Einzelheiten dazu müssen laut Putin noch im Pariser Club der Gläubigerstaaten festgelegt werden. Er hatte schon zu Beginn der deutsch-russischen Regierungskonsultationen am Montagabend in Hamburg ein "großes Weihnachtsgeschenk" angedeutet.

Außenpolitisch zeigten Schröder und Putin demonstrative Einigkeit. Den Verkauf der zwangsversteigerten Yukos-Hauptfördergesellschaft Yukankneftegas verteidigte Putin als "rechtens". Er schloss nicht aus, dass bei einem Weiterverkauf die staatliche Gazprom zum Zug kommen könnte.

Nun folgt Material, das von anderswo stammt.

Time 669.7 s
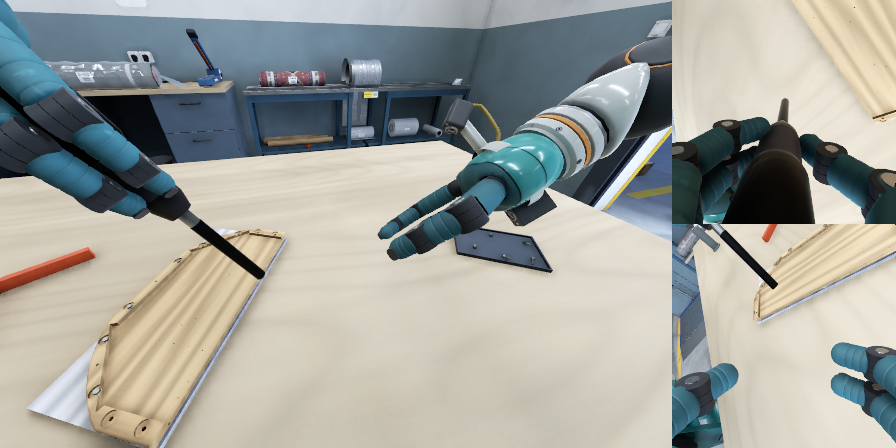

Überraschende Zugeständnisse

Putin war sichtlich bemüht, sich bei seinem Deutschland-Besuch von seiner besten Seite zu zeigen. Er plauderte auf Deutsch mit seinem Gastgeber, Bundeskanzler Gerhard Schröder, ging sogar auf kritische Zurufe von Demonstranten ein und machte überraschende Zugeständnisse an die EU-Staaten.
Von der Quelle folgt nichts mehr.